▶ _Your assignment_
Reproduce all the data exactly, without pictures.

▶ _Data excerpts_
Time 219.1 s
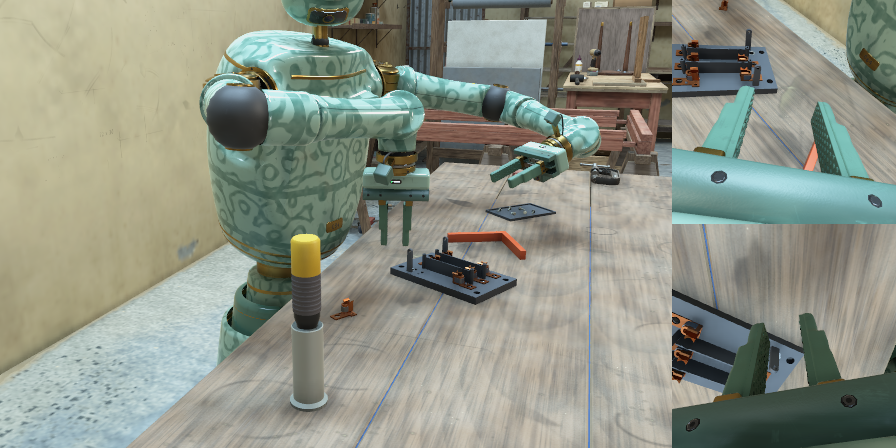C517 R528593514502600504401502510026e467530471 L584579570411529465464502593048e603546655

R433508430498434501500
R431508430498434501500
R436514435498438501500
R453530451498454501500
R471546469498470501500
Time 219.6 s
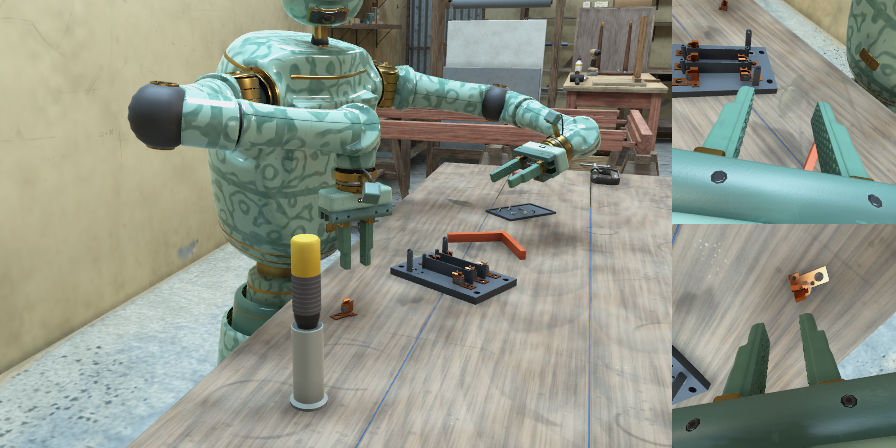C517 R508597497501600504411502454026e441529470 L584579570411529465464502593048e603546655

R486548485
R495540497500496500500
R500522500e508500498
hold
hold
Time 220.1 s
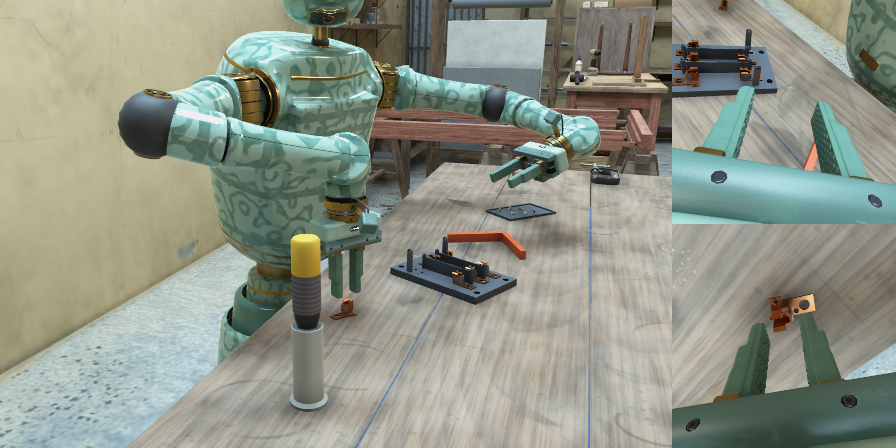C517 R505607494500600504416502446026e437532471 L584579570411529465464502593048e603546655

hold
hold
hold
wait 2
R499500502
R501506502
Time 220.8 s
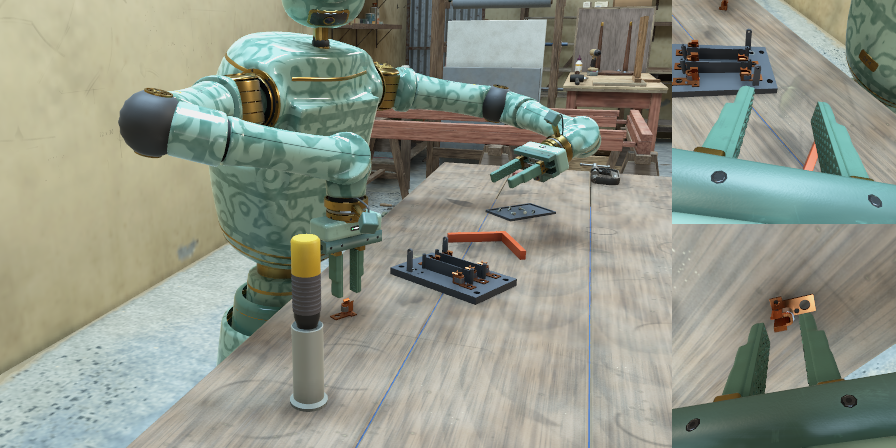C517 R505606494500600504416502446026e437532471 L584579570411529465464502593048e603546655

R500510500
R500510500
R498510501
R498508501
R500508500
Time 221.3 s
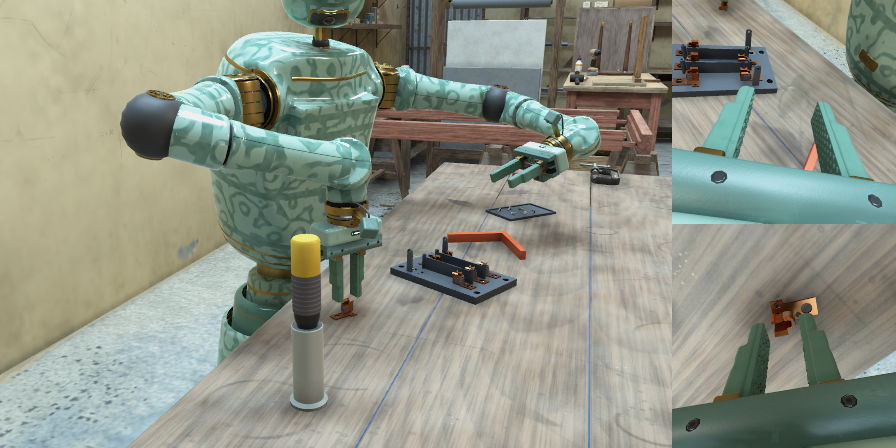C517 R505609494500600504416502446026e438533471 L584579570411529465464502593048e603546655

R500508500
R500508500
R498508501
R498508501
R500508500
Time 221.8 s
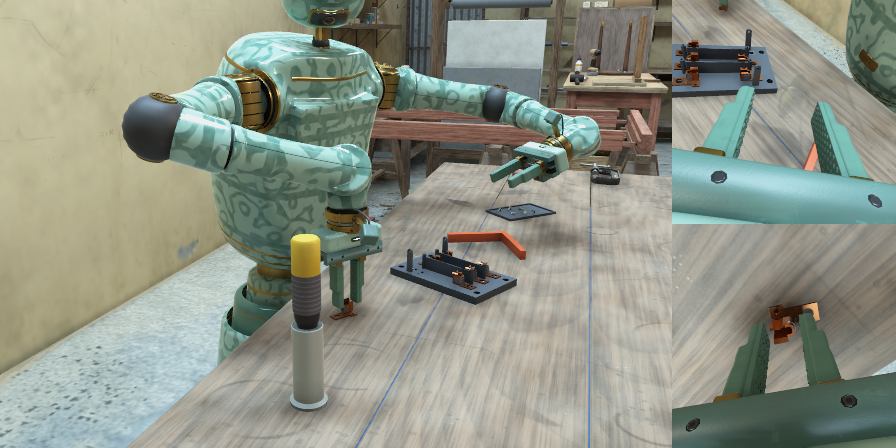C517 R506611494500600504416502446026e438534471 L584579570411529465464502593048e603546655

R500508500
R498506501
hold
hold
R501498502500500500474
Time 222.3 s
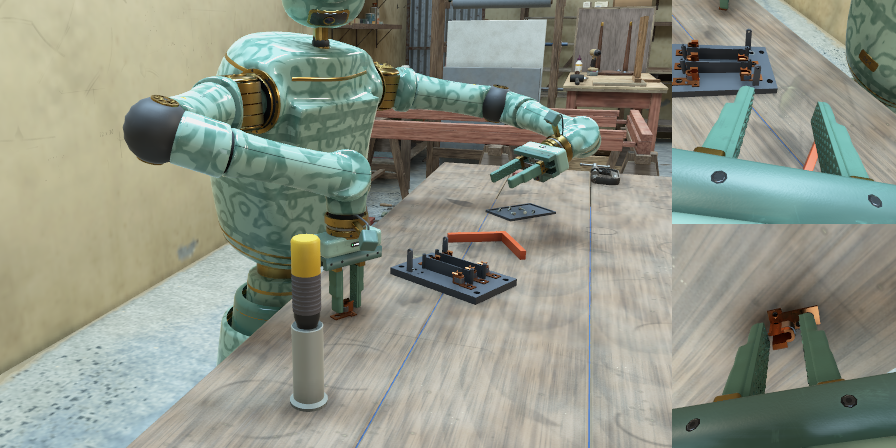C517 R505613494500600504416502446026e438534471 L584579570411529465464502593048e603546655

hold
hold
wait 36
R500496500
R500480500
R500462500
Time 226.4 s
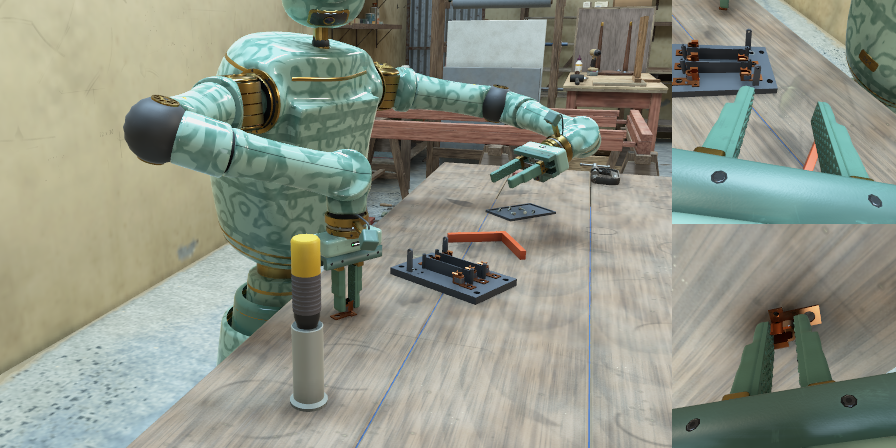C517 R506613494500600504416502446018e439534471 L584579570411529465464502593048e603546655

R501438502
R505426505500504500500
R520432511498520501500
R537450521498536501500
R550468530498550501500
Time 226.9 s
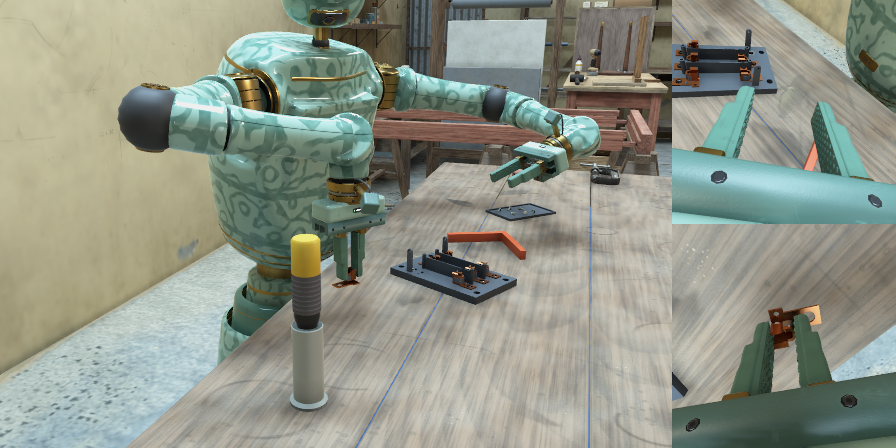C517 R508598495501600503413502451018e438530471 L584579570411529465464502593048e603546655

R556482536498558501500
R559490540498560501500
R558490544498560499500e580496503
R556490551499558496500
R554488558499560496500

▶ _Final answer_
Time 219.1 s
C517 R528593514502600504401502510026e467530471 L584579570411529465464502593048e603546655

R433508430498434501500
R431508430498434501500
R436514435498438501500
R453530451498454501500
R471546469498470501500
Time 219.6 s
C517 R508597497501600504411502454026e441529470 L584579570411529465464502593048e603546655

R486548485
R495540497500496500500
R500522500e508500498
hold
hold
Time 220.1 s
C517 R505607494500600504416502446026e437532471 L584579570411529465464502593048e603546655

hold
hold
hold
wait 2
R499500502
R501506502
Time 220.8 s
C517 R505606494500600504416502446026e437532471 L584579570411529465464502593048e603546655

R500510500
R500510500
R498510501
R498508501
R500508500
Time 221.3 s
C517 R505609494500600504416502446026e438533471 L584579570411529465464502593048e603546655

R500508500
R500508500
R498508501
R498508501
R500508500
Time 221.8 s
C517 R506611494500600504416502446026e438534471 L584579570411529465464502593048e603546655

R500508500
R498506501
hold
hold
R501498502500500500474
Time 222.3 s
C517 R505613494500600504416502446026e438534471 L584579570411529465464502593048e603546655

hold
hold
wait 36
R500496500
R500480500
R500462500
Time 226.4 s
C517 R506613494500600504416502446018e439534471 L584579570411529465464502593048e603546655

R501438502
R505426505500504500500
R520432511498520501500
R537450521498536501500
R550468530498550501500
Time 226.9 s
C517 R508598495501600503413502451018e438530471 L584579570411529465464502593048e603546655

R556482536498558501500
R559490540498560501500
R558490544498560499500e580496503
R556490551499558496500
R554488558499560496500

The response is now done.